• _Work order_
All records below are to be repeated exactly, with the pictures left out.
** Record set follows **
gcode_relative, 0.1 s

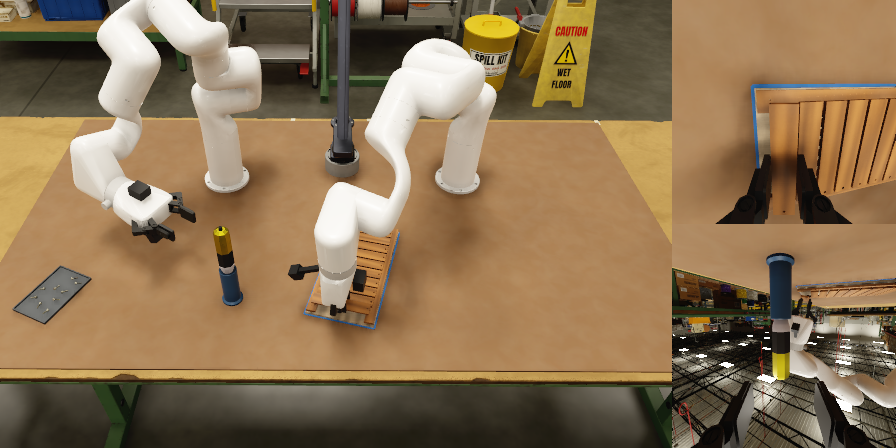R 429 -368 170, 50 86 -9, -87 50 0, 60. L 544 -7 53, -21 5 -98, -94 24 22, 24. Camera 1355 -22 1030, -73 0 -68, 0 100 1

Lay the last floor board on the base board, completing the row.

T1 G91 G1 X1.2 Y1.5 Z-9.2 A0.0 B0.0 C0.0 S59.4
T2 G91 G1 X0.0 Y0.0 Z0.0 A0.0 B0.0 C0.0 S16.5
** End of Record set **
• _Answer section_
gcode_relative, 0.1 s

R 429 -368 170, 50 86 -9, -87 50 0, 60. L 544 -7 53, -21 5 -98, -94 24 22, 24. Camera 1355 -22 1030, -73 0 -68, 0 100 1

Lay the last floor board on the base board, completing the row.

T1 G91 G1 X1.2 Y1.5 Z-9.2 A0.0 B0.0 C0.0 S59.4
T2 G91 G1 X0.0 Y0.0 Z0.0 A0.0 B0.0 C0.0 S16.5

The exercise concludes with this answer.